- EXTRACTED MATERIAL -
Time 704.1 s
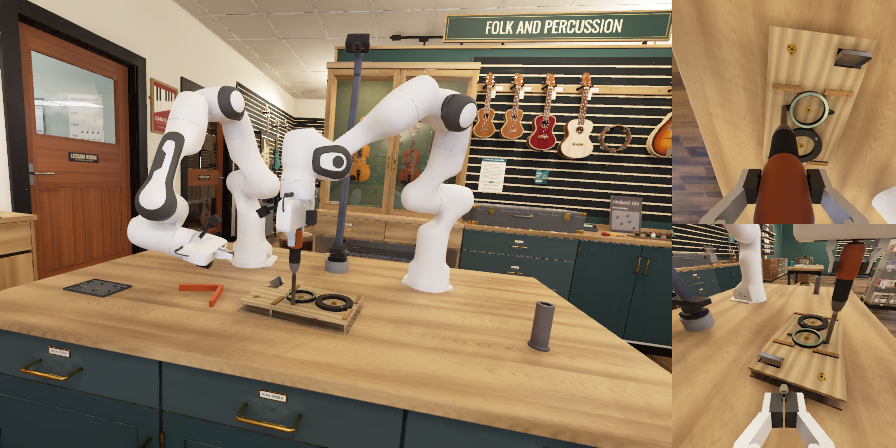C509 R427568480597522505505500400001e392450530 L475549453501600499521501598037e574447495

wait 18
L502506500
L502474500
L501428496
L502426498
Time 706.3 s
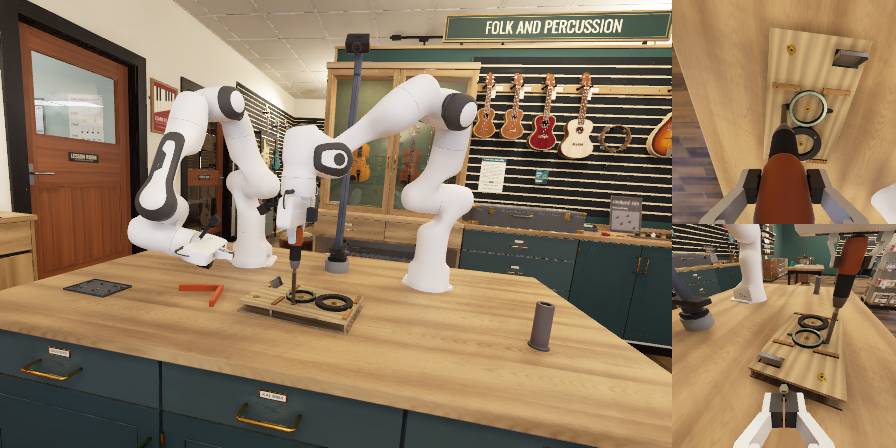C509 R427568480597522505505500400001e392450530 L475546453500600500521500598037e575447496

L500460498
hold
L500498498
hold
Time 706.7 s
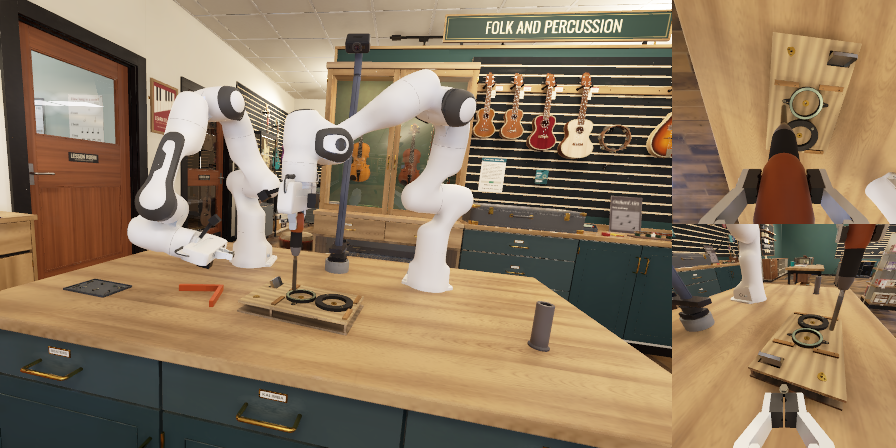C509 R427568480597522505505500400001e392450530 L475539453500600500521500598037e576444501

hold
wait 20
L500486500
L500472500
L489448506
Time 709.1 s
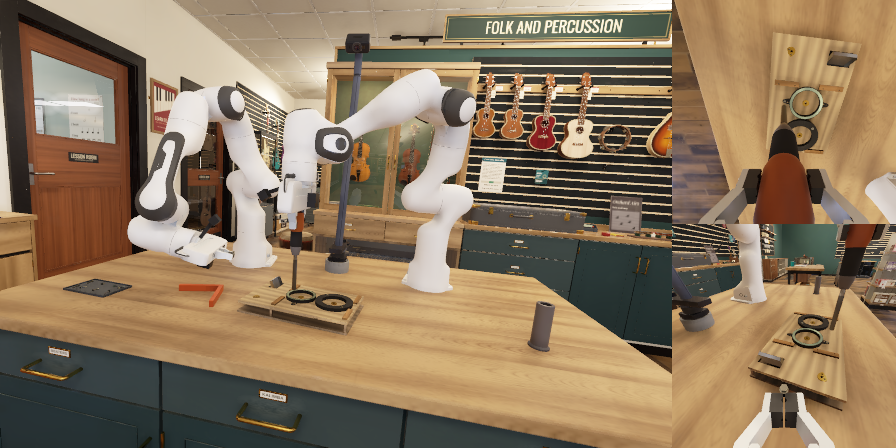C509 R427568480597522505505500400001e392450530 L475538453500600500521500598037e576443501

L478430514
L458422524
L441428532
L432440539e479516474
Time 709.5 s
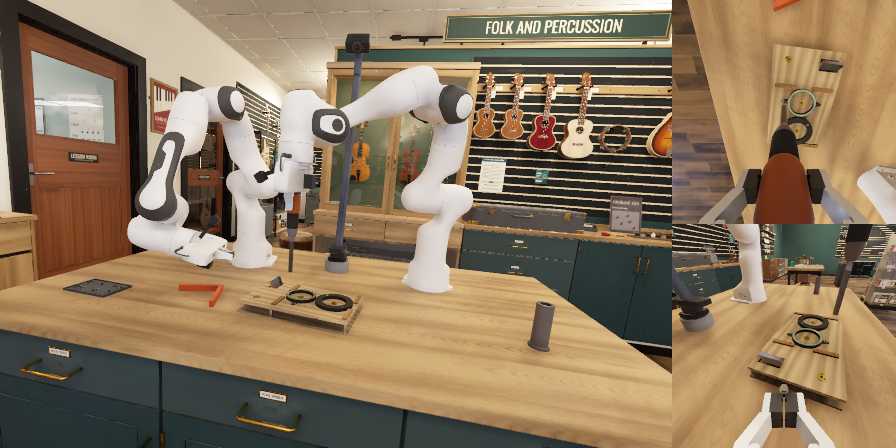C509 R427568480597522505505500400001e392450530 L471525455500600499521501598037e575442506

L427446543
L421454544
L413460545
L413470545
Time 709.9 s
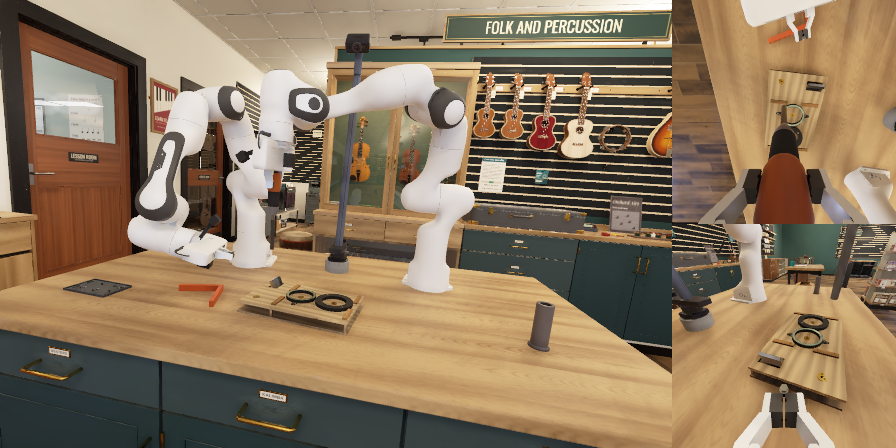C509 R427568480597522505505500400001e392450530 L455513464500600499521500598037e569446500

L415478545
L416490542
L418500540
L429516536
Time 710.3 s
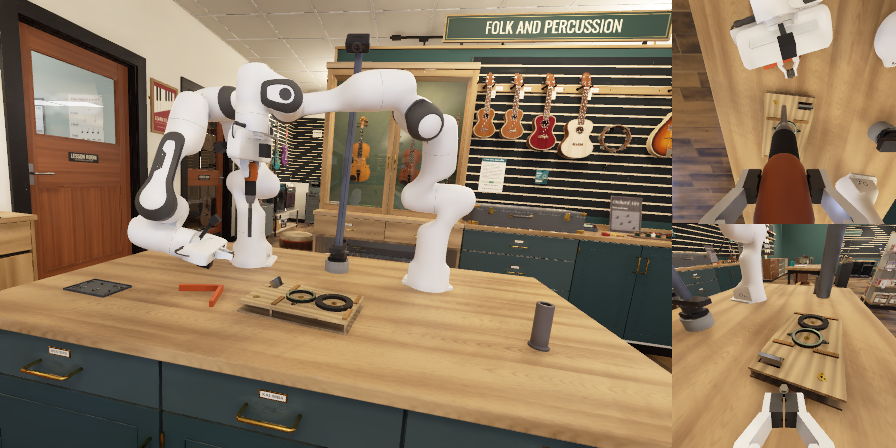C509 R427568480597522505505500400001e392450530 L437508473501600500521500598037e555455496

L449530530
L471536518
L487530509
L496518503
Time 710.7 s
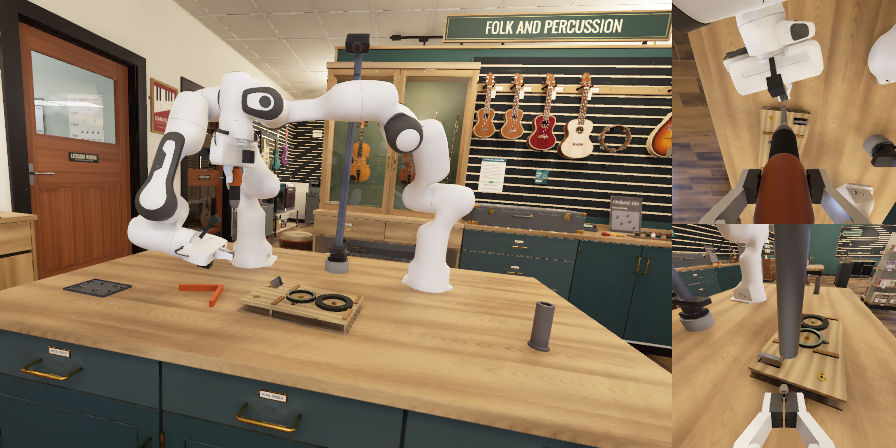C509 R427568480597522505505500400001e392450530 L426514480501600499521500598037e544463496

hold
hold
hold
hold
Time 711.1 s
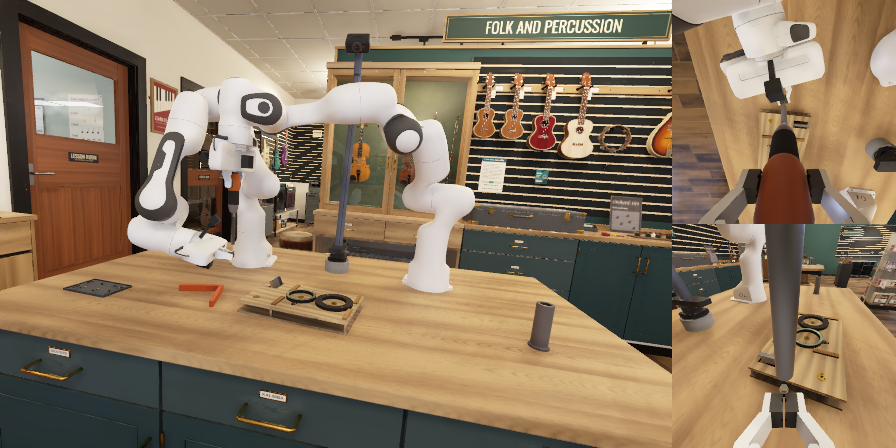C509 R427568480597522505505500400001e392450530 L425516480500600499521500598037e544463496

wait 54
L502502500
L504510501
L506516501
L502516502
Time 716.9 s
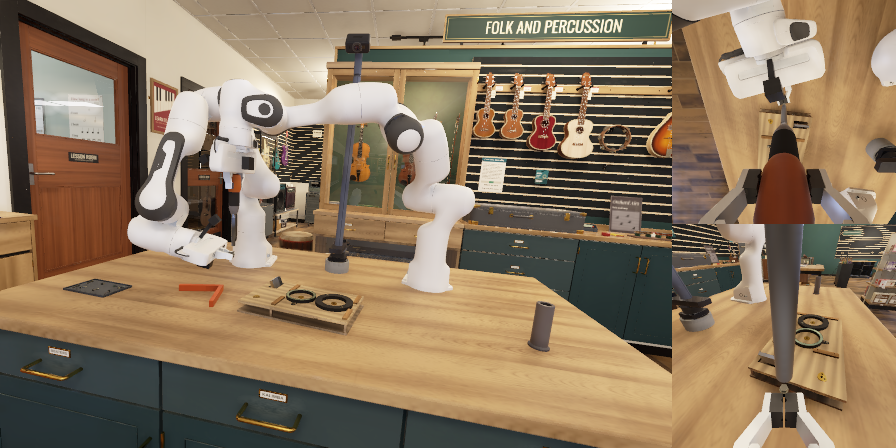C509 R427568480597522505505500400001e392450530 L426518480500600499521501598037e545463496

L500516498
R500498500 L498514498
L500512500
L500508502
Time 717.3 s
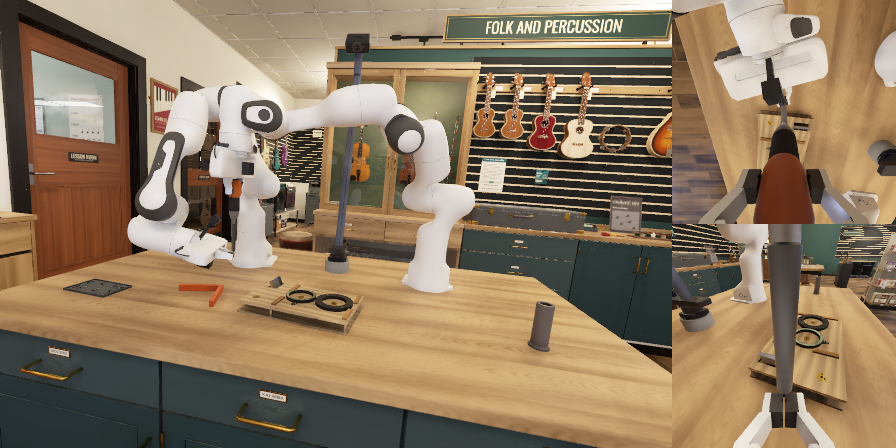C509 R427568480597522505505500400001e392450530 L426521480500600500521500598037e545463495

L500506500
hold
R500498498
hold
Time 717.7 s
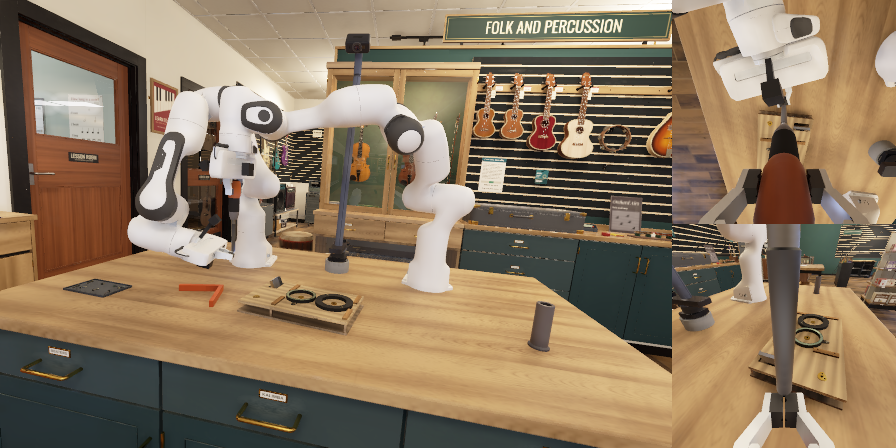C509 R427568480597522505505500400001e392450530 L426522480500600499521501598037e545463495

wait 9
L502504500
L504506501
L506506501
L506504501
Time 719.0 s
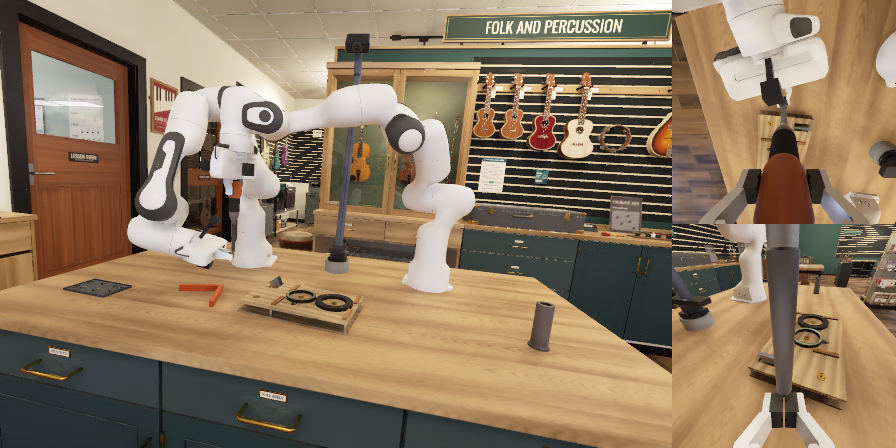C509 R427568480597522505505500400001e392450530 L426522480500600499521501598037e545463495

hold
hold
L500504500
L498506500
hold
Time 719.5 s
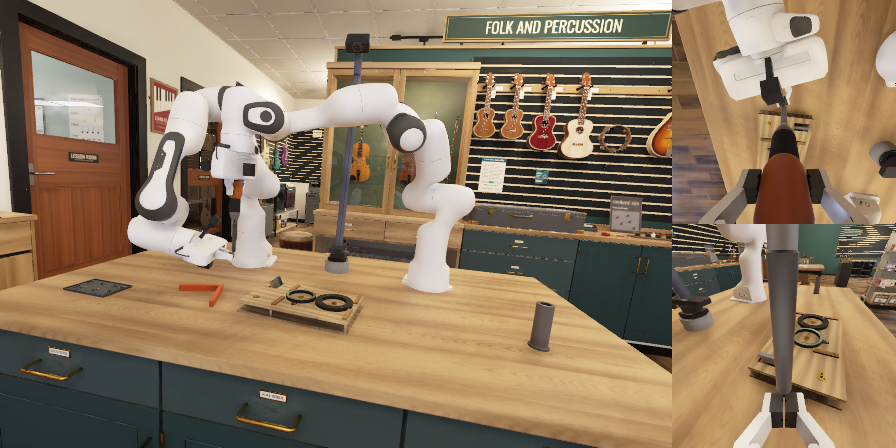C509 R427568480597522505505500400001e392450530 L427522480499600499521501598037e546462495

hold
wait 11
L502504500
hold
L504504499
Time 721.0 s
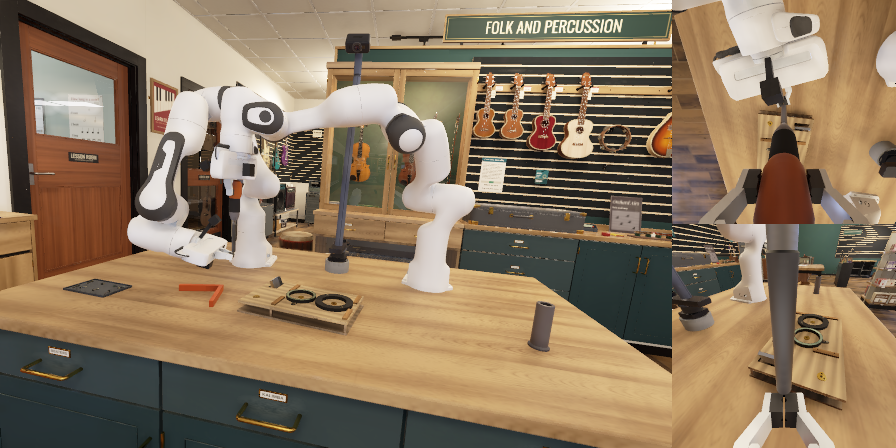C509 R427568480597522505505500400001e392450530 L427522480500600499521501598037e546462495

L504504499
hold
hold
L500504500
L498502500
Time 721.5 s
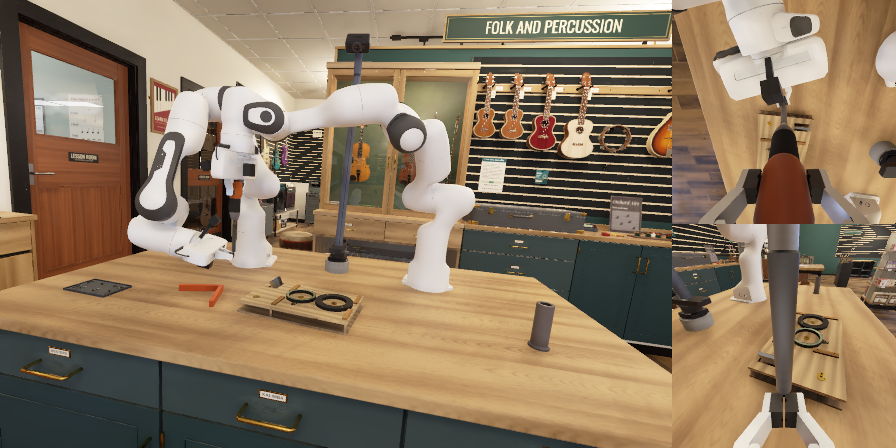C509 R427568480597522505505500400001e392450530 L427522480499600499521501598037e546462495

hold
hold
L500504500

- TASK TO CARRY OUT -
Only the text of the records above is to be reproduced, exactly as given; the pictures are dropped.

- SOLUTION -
Time 704.1 s
C509 R427568480597522505505500400001e392450530 L475549453501600499521501598037e574447495

wait 18
L502506500
L502474500
L501428496
L502426498
Time 706.3 s
C509 R427568480597522505505500400001e392450530 L475546453500600500521500598037e575447496

L500460498
hold
L500498498
hold
Time 706.7 s
C509 R427568480597522505505500400001e392450530 L475539453500600500521500598037e576444501

hold
wait 20
L500486500
L500472500
L489448506
Time 709.1 s
C509 R427568480597522505505500400001e392450530 L475538453500600500521500598037e576443501

L478430514
L458422524
L441428532
L432440539e479516474
Time 709.5 s
C509 R427568480597522505505500400001e392450530 L471525455500600499521501598037e575442506

L427446543
L421454544
L413460545
L413470545
Time 709.9 s
C509 R427568480597522505505500400001e392450530 L455513464500600499521500598037e569446500

L415478545
L416490542
L418500540
L429516536
Time 710.3 s
C509 R427568480597522505505500400001e392450530 L437508473501600500521500598037e555455496

L449530530
L471536518
L487530509
L496518503
Time 710.7 s
C509 R427568480597522505505500400001e392450530 L426514480501600499521500598037e544463496

hold
hold
hold
hold
Time 711.1 s
C509 R427568480597522505505500400001e392450530 L425516480500600499521500598037e544463496

wait 54
L502502500
L504510501
L506516501
L502516502
Time 716.9 s
C509 R427568480597522505505500400001e392450530 L426518480500600499521501598037e545463496

L500516498
R500498500 L498514498
L500512500
L500508502
Time 717.3 s
C509 R427568480597522505505500400001e392450530 L426521480500600500521500598037e545463495

L500506500
hold
R500498498
hold
Time 717.7 s
C509 R427568480597522505505500400001e392450530 L426522480500600499521501598037e545463495

wait 9
L502504500
L504506501
L506506501
L506504501
Time 719.0 s
C509 R427568480597522505505500400001e392450530 L426522480500600499521501598037e545463495

hold
hold
L500504500
L498506500
hold
Time 719.5 s
C509 R427568480597522505505500400001e392450530 L427522480499600499521501598037e546462495

hold
wait 11
L502504500
hold
L504504499
Time 721.0 s
C509 R427568480597522505505500400001e392450530 L427522480500600499521501598037e546462495

L504504499
hold
hold
L500504500
L498502500
Time 721.5 s
C509 R427568480597522505505500400001e392450530 L427522480499600499521501598037e546462495

hold
hold
L500504500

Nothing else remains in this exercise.